After all, Argos.com has the first-mover advantage and is a "local player".

Moreover, its model is different from that of Amazon. At present, Amazon has opened up the European market to third parties. It can be said that a large proportion of the products on its European site are more inclined to the C2C format.

Moreover, there was no cross-border e-commerce at that time, and Amazon’s products in the European market mostly came from local suppliers.

The Argos Retail Group is different. They have started to build an increasingly complete supply system in China from an earlier time. With the help of Argos' funds and technology, most of the suppliers in this system can ensure that the price-performance ratio of their products is better than that of products in Europe.

Although Argos.com also has some third-party suppliers, more than 70% of the products currently come from Argos' own supply system.

Because the products in the European market use Argos Retail Group's own brands, even if the profit margins of some products can be considered high, it is difficult for consumers to compare prices with products on other sales platforms.

Under the influence of the subprime mortgage crisis, cheap goods have become popular everywhere, and Argos Retail Group has very strong competitiveness in this regard.

It can be said that in terms of cost-effectiveness, even Amazon, which has begun to attract users through various discount activities, cannot shake Argos.com's leading position.

Of course, Amazon's user growth data is not bad. The biggest impact is still on physical retailers in Europe. These physical retailers are at a disadvantage in terms of cost, especially for some daily necessities, small appliances and other products that do not require on-site try-on and trial. They have begun to lose users in large numbers.

In addition, some local e-commerce companies in various countries have also been squeezed by Argos.com and Amazon. Against the backdrop of their increasing difficulty in financing and the inability to carry out the money-burning model, many small European e-commerce companies have recently announced their bankruptcy.

"Before Christmas, Costco will complete the shareholder vote, and then we will be able to start the acquisition of this company..."

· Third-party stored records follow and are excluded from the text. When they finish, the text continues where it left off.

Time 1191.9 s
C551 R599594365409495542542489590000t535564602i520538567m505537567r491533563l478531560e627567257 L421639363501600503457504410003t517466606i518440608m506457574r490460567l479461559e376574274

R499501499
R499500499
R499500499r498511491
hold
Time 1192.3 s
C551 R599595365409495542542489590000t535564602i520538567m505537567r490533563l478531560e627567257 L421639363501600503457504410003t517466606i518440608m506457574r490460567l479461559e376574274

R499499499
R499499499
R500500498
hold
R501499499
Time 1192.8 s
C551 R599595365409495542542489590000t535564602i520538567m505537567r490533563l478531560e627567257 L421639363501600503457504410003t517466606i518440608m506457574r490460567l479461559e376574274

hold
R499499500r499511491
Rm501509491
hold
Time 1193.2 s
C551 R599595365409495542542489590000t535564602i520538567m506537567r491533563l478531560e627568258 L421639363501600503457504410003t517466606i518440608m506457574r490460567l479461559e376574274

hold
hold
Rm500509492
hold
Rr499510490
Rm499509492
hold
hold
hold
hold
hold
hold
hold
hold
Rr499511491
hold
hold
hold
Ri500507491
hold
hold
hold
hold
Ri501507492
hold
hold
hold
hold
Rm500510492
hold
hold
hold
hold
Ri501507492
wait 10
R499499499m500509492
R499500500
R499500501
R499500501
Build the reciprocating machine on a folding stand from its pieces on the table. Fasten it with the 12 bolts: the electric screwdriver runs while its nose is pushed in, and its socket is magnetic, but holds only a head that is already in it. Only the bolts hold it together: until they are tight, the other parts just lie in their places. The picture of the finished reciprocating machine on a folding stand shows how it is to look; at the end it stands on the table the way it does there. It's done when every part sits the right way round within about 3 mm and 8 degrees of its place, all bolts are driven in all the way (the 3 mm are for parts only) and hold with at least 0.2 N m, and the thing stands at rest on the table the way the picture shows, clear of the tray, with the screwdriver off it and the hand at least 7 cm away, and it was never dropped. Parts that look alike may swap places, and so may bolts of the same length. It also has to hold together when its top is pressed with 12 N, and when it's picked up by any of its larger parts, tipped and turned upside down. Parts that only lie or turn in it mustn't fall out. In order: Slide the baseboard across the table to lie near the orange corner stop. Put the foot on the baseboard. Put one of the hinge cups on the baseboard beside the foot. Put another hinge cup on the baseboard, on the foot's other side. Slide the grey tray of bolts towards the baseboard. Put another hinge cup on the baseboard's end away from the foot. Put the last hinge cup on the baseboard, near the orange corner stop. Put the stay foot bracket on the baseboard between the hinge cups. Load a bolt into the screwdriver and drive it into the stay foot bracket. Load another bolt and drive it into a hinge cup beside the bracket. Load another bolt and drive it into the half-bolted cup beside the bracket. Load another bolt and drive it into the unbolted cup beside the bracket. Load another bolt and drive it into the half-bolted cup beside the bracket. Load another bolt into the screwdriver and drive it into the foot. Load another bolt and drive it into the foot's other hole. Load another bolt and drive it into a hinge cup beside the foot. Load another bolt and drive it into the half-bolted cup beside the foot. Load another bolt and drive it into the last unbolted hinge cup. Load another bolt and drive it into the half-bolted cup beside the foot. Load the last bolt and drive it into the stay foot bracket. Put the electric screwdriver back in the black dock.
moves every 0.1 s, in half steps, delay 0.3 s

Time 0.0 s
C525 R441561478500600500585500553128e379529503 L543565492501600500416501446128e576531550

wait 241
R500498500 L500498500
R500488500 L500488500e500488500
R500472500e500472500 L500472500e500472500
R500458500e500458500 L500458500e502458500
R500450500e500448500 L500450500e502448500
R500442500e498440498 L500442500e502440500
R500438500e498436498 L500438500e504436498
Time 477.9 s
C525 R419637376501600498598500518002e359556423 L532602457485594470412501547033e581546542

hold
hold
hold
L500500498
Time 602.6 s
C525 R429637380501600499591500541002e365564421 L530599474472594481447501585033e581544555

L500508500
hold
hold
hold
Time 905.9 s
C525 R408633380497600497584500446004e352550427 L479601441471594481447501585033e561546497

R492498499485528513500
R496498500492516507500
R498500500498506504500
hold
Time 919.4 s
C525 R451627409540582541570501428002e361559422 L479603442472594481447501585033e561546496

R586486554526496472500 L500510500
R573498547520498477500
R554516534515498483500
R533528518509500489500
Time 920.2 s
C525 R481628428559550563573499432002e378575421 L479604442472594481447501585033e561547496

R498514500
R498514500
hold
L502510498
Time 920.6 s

Nathan Ellington, CEO of Argos Retail Group, is very confident about the acquisition of Costco. Of course, with the financial support of Caesar Fund, it can be said that Argos Retail Group, which already owns more than 50% of Costco's shares, has basically completed its control over the company, but they hope to integrate Costco into the Argos Retail Group's system, so that it can occupy a certain scale in the North American retail market.

"Costco's management will be retained, and we will not interfere too much in its operations. The only thing we will do is to strengthen Costco's e-commerce business. Amazon's success has proven that e-commerce still has advantages in the United States, especially in large cities."

The situation in Europe and the United States is similar, that is, e-commerce will be more successful in large cities with relatively dense populations. As for other sparsely populated areas, the distribution of goods alone is a problem.

People there have also developed the habit of driving to nearby large supermarkets to shop in bulk and then stock up.

Why is e-commerce so successful in China? The population of one large city there is higher than that of an entire state in the United States. The population density is also conducive to the development of e-commerce.

Now that Amazon has come to Europe to compete with Argos.com, Argos Retail Group is naturally happy to acquire Costco and go directly to the North American market to seize Amazon's share.